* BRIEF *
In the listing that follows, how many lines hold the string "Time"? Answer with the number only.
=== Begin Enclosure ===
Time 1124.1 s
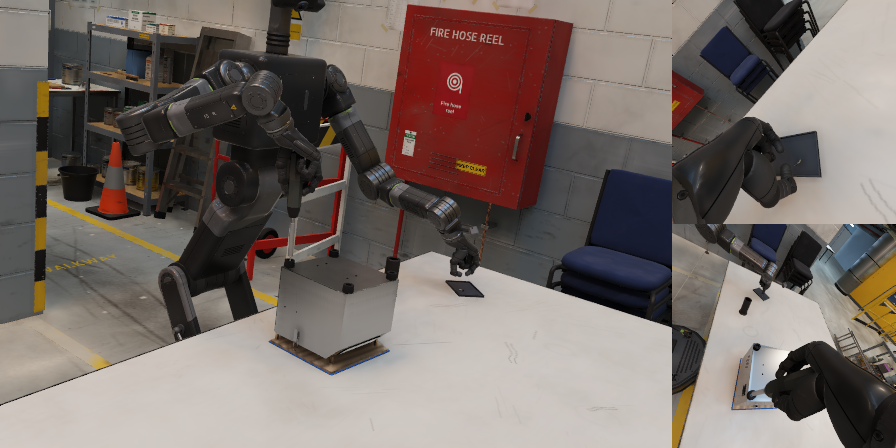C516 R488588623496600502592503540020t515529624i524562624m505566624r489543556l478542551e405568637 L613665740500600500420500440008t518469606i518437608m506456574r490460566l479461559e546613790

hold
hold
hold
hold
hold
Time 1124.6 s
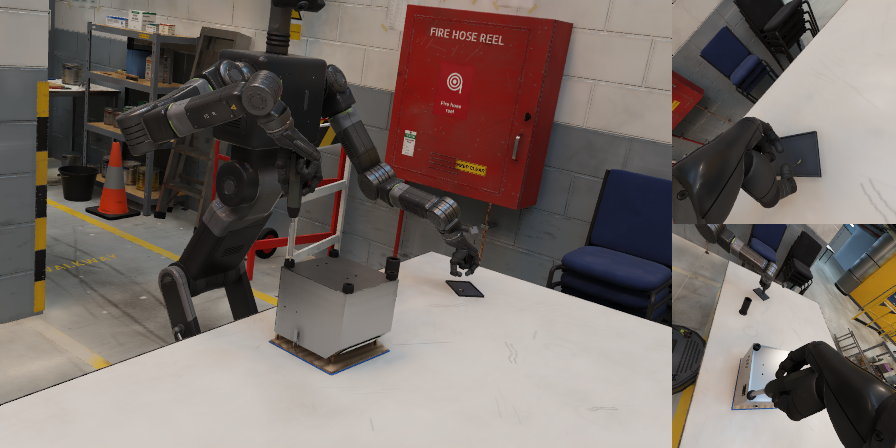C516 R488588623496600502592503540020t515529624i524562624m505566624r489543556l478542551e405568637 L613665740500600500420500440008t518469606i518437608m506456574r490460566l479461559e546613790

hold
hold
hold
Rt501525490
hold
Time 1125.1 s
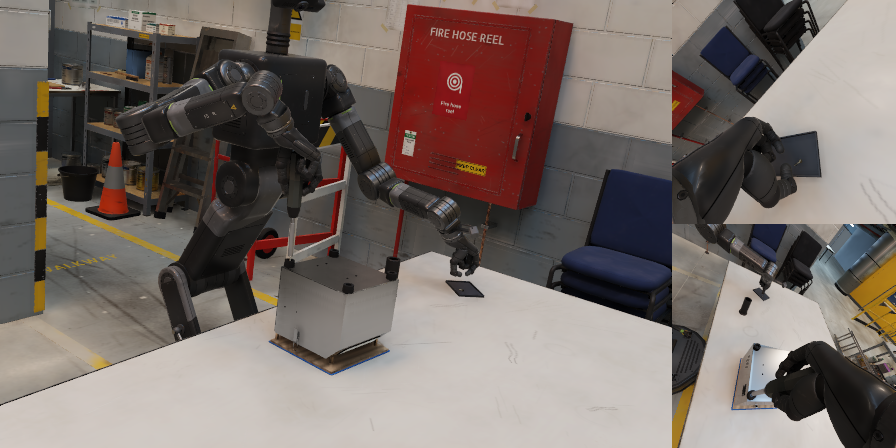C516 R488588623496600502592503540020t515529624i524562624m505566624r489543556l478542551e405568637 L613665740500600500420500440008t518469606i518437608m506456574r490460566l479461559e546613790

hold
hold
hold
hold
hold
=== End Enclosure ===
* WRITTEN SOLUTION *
3